Dramaticamente, era mais interessante deslocalizar o chefe de orquestra e não o contrário. Vê-lo aterrar, por assim dizer, na vida a sério, no mundo real. Conhecer aquelas pessoas de verdade e não só através das notícias dos jornais ou das televisões. E é um terreno humano mais rico.
A banda filarmónica representa também os laços comunitários que existem nas pequenas localidades.
Com aquelas bandas há mais ligações sociais, mais possíveis interações. Há o prazer de fazer música em conjunto, mas há também uma necessidade social.

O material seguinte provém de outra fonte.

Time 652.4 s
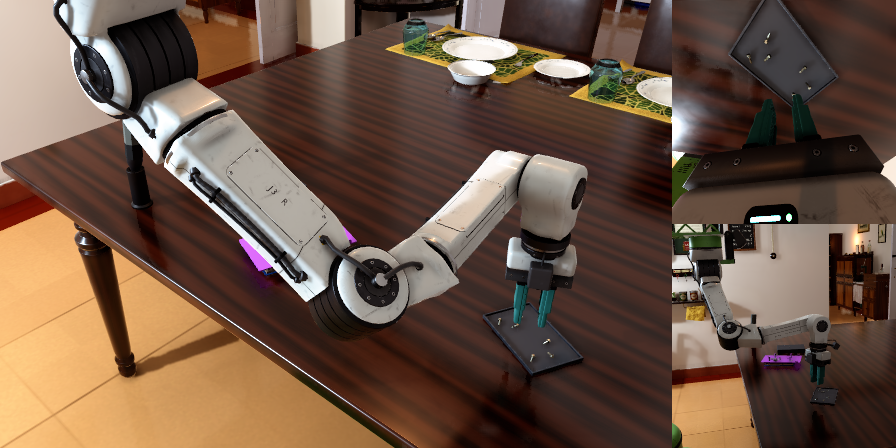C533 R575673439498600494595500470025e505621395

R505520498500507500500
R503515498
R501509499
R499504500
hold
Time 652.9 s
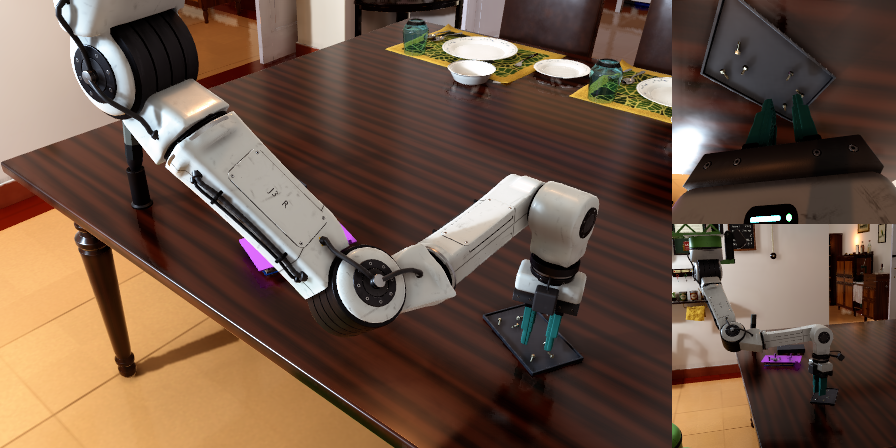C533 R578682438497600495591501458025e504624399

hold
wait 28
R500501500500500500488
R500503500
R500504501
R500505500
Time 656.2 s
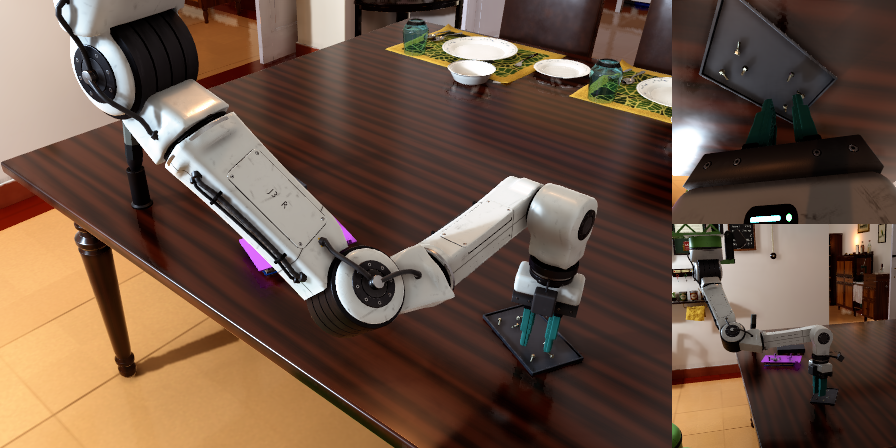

Tem mantido contactos com a comunidade onde filmou?
O Presidente da Câmara fez-nos cidadãos honorários da vila. Estivemos lá e fomos acolhidos numa grande cerimónia. A banda filarmónica tocou. O filme foi um acontecimento extraordinário para a vila de Lallaing, no norte de França e voltei a sentir o calor humano com que sempre nos acolheram. Foi muito tocante.
Como é que se integrou naquele mundo das bandas filarmónicas?
Sabia da sua existência, mas não conhecia nada sobre as filarmónicas. Claro que fiz as minhas pesquisas, vi vários documentários, mas foi ao contactar as pessoas de várias bandas que pude sentir a realidade daquela existência, da sua maneira de ser. Foi um grande prazer, fiz grandes amigos.
Podemos dizer que as filarmonias são também um local de resistência?
Sim. As bandas de música são um meio de resistência ao mundo digital. À desmaterialização do nosso mundo. Ao individualismo. É uma forma de continuar a cultivar as relações humanas. De fazer coisas em conjunto, tão simples como isso. E uma forma de procurar uma transcendência, através da beleza da música. Quando os encontro tenho a impressão que é algo de vital para eles.
O sucesso do filme tem-lhes dado uma imensa projeção, imagino.
Sim, e acho que muito mais gente se lhes devia juntar. Muitas destas filarmónicas têm as suas próprias escolas. São amadores, benévolos, que fazem formação, a crianças e a adultos. Mesmo pessoas de uma certa idade chegam lá com o desejo de aprender a tocar, por exemplo, flauta, e dois anos depois já tocam algumas coisas. Acho isto magnífico.
Também serve para esquecer alguma dureza da vida…
Sim, muitas destas filarmónicas estão situadas em regiões que sofrem muito, económica e socialmente. Para muita desta gente, é uma razão de viver.
O filme é um dos bons sucessos recentes do cinema francês.
Foi bem recebido pela imprensa, pelas pessoas do meio e pelo público. É o sonho de qualquer um. Também ganhou o prémio do público em muitos festivais. E recebo mensagens de muita gente. É um grande reconhecimento.